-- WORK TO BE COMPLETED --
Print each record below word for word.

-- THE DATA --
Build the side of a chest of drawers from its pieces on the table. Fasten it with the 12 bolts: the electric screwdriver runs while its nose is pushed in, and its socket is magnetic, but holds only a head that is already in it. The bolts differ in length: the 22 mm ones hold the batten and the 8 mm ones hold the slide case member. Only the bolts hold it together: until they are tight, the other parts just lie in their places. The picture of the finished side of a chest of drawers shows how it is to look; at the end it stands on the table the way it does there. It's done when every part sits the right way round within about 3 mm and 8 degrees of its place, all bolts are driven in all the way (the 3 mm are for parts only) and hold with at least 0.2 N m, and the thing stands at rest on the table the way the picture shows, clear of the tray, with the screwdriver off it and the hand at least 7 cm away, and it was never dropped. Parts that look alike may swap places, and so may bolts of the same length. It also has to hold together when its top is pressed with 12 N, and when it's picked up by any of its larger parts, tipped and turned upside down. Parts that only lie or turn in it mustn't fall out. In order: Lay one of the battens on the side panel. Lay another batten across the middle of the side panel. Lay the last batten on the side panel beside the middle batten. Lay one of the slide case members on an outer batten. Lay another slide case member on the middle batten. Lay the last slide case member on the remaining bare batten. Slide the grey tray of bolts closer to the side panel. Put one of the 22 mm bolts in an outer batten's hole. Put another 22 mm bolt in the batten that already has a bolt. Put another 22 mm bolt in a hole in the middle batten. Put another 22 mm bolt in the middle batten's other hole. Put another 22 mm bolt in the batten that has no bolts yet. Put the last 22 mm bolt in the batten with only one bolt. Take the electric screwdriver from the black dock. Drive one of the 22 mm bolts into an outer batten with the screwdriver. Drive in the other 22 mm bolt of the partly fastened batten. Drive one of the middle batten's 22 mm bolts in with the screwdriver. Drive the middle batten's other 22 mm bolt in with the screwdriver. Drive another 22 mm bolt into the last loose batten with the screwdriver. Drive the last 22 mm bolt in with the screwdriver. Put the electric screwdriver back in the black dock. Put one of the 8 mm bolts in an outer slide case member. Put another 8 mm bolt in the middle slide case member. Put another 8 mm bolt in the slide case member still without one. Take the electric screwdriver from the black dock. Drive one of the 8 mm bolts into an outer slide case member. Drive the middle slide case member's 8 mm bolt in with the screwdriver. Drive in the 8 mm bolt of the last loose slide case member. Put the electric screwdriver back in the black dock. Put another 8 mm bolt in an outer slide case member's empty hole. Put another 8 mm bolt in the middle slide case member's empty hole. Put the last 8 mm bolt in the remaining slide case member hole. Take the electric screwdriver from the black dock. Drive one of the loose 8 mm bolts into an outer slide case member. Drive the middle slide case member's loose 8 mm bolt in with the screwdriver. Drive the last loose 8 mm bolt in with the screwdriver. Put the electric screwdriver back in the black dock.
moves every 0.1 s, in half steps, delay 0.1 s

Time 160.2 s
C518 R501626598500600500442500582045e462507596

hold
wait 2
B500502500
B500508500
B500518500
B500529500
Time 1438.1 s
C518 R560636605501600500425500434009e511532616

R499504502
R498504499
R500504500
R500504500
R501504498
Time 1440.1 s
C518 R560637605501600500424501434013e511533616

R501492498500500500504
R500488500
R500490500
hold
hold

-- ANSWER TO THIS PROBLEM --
Build the side of a chest of drawers from its pieces on the table. Fasten it with the 12 bolts: the electric screwdriver runs while its nose is pushed in, and its socket is magnetic, but holds only a head that is already in it. The bolts differ in length: the 22 mm ones hold the batten and the 8 mm ones hold the slide case member. Only the bolts hold it together: until they are tight, the other parts just lie in their places. The picture of the finished side of a chest of drawers shows how it is to look; at the end it stands on the table the way it does there. It's done when every part sits the right way round within about 3 mm and 8 degrees of its place, all bolts are driven in all the way (the 3 mm are for parts only) and hold with at least 0.2 N m, and the thing stands at rest on the table the way the picture shows, clear of the tray, with the screwdriver off it and the hand at least 7 cm away, and it was never dropped. Parts that look alike may swap places, and so may bolts of the same length. It also has to hold together when its top is pressed with 12 N, and when it's picked up by any of its larger parts, tipped and turned upside down. Parts that only lie or turn in it mustn't fall out. In order: Lay one of the battens on the side panel. Lay another batten across the middle of the side panel. Lay the last batten on the side panel beside the middle batten. Lay one of the slide case members on an outer batten. Lay another slide case member on the middle batten. Lay the last slide case member on the remaining bare batten. Slide the grey tray of bolts closer to the side panel. Put one of the 22 mm bolts in an outer batten's hole. Put another 22 mm bolt in the batten that already has a bolt. Put another 22 mm bolt in a hole in the middle batten. Put another 22 mm bolt in the middle batten's other hole. Put another 22 mm bolt in the batten that has no bolts yet. Put the last 22 mm bolt in the batten with only one bolt. Take the electric screwdriver from the black dock. Drive one of the 22 mm bolts into an outer batten with the screwdriver. Drive in the other 22 mm bolt of the partly fastened batten. Drive one of the middle batten's 22 mm bolts in with the screwdriver. Drive the middle batten's other 22 mm bolt in with the screwdriver. Drive another 22 mm bolt into the last loose batten with the screwdriver. Drive the last 22 mm bolt in with the screwdriver. Put the electric screwdriver back in the black dock. Put one of the 8 mm bolts in an outer slide case member. Put another 8 mm bolt in the middle slide case member. Put another 8 mm bolt in the slide case member still without one. Take the electric screwdriver from the black dock. Drive one of the 8 mm bolts into an outer slide case member. Drive the middle slide case member's 8 mm bolt in with the screwdriver. Drive in the 8 mm bolt of the last loose slide case member. Put the electric screwdriver back in the black dock. Put another 8 mm bolt in an outer slide case member's empty hole. Put another 8 mm bolt in the middle slide case member's empty hole. Put the last 8 mm bolt in the remaining slide case member hole. Take the electric screwdriver from the black dock. Drive one of the loose 8 mm bolts into an outer slide case member. Drive the middle slide case member's loose 8 mm bolt in with the screwdriver. Drive the last loose 8 mm bolt in with the screwdriver. Put the electric screwdriver back in the black dock.
moves every 0.1 s, in half steps, delay 0.1 s

Time 160.2 s
C518 R501626598500600500442500582045e462507596

hold
wait 2
B500502500
B500508500
B500518500
B500529500
Time 1438.1 s
C518 R560636605501600500425500434009e511532616

R499504502
R498504499
R500504500
R500504500
R501504498
Time 1440.1 s
C518 R560637605501600500424501434013e511533616

R501492498500500500504
R500488500
R500490500
hold
hold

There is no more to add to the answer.